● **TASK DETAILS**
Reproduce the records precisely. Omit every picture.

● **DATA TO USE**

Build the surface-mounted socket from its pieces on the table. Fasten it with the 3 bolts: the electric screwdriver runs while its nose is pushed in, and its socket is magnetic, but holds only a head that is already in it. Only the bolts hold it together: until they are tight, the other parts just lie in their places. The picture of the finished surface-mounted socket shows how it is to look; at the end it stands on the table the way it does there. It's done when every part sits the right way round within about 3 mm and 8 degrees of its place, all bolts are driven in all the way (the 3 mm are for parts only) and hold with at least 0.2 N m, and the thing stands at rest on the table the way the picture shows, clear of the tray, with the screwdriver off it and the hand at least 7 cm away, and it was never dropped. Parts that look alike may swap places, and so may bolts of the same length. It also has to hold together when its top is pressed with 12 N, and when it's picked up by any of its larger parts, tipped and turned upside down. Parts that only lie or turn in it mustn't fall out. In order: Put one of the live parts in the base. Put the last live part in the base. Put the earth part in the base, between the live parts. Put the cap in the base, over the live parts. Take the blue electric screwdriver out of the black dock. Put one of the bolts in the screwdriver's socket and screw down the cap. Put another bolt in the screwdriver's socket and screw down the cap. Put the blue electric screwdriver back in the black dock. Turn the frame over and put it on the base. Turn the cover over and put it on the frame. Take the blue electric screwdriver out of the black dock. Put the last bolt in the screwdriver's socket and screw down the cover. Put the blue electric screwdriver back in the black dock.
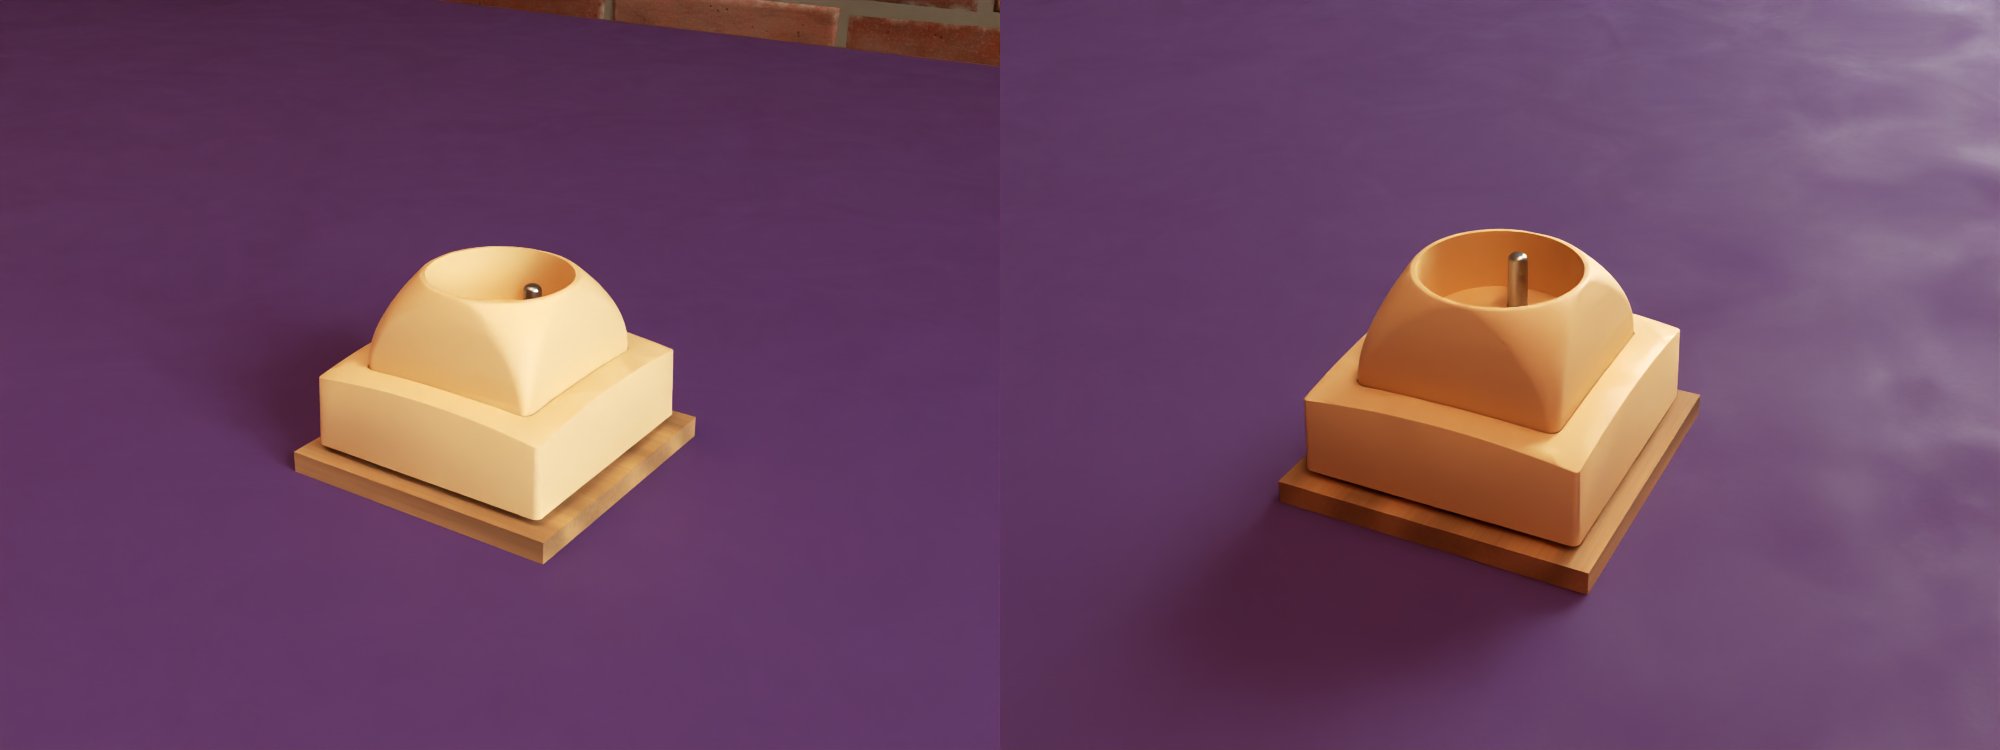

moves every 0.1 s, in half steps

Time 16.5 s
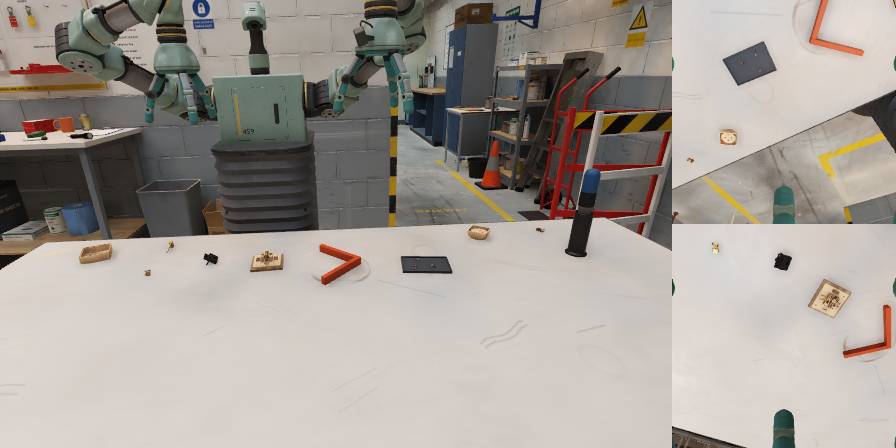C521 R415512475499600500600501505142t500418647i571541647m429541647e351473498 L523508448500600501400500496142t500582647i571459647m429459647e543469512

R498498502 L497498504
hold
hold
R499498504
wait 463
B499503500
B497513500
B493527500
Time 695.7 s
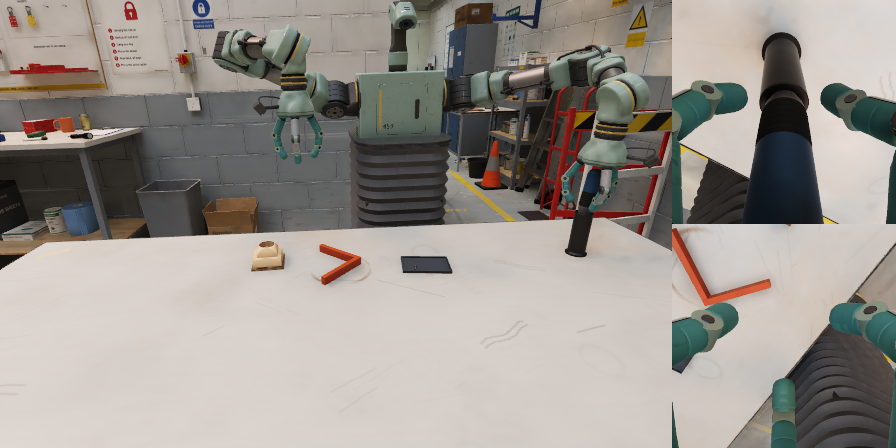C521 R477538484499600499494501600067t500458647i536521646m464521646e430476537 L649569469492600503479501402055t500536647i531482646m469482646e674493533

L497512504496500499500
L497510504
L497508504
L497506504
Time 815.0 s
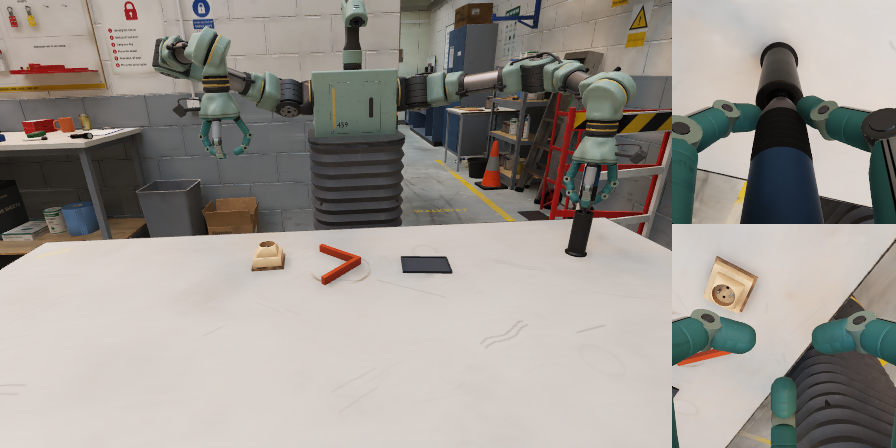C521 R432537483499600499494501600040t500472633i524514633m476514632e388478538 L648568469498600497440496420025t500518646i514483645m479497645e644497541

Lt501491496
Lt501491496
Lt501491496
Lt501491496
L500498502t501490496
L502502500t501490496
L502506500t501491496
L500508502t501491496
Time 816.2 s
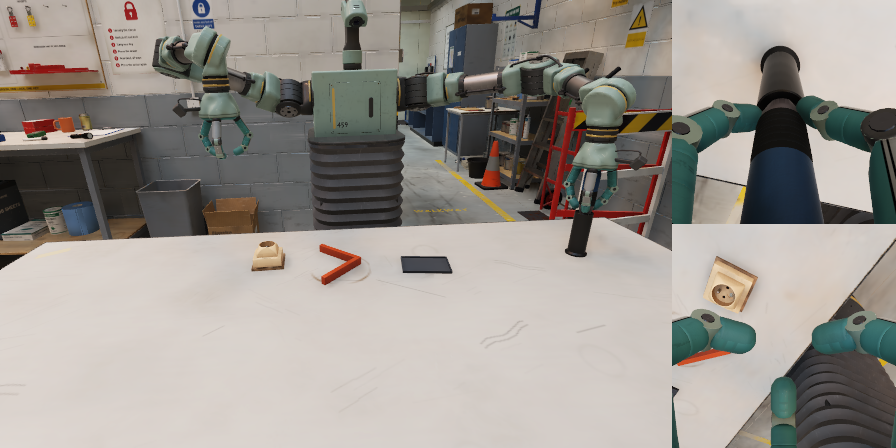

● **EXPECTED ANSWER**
Build the surface-mounted socket from its pieces on the table. Fasten it with the 3 bolts: the electric screwdriver runs while its nose is pushed in, and its socket is magnetic, but holds only a head that is already in it. Only the bolts hold it together: until they are tight, the other parts just lie in their places. The picture of the finished surface-mounted socket shows how it is to look; at the end it stands on the table the way it does there. It's done when every part sits the right way round within about 3 mm and 8 degrees of its place, all bolts are driven in all the way (the 3 mm are for parts only) and hold with at least 0.2 N m, and the thing stands at rest on the table the way the picture shows, clear of the tray, with the screwdriver off it and the hand at least 7 cm away, and it was never dropped. Parts that look alike may swap places, and so may bolts of the same length. It also has to hold together when its top is pressed with 12 N, and when it's picked up by any of its larger parts, tipped and turned upside down. Parts that only lie or turn in it mustn't fall out. In order: Put one of the live parts in the base. Put the last live part in the base. Put the earth part in the base, between the live parts. Put the cap in the base, over the live parts. Take the blue electric screwdriver out of the black dock. Put one of the bolts in the screwdriver's socket and screw down the cap. Put another bolt in the screwdriver's socket and screw down the cap. Put the blue electric screwdriver back in the black dock. Turn the frame over and put it on the base. Turn the cover over and put it on the frame. Take the blue electric screwdriver out of the black dock. Put the last bolt in the screwdriver's socket and screw down the cover. Put the blue electric screwdriver back in the black dock.

moves every 0.1 s, in half steps

Time 16.5 s
C521 R415512475499600500600501505142t500418647i571541647m429541647e351473498 L523508448500600501400500496142t500582647i571459647m429459647e543469512

R498498502 L497498504
hold
hold
R499498504
wait 463
B499503500
B497513500
B493527500
Time 695.7 s
C521 R477538484499600499494501600067t500458647i536521646m464521646e430476537 L649569469492600503479501402055t500536647i531482646m469482646e674493533

L497512504496500499500
L497510504
L497508504
L497506504
Time 815.0 s
C521 R432537483499600499494501600040t500472633i524514633m476514632e388478538 L648568469498600497440496420025t500518646i514483645m479497645e644497541

Lt501491496
Lt501491496
Lt501491496
Lt501491496
L500498502t501490496
L502502500t501490496
L502506500t501491496
L500508502t501491496
Time 816.2 s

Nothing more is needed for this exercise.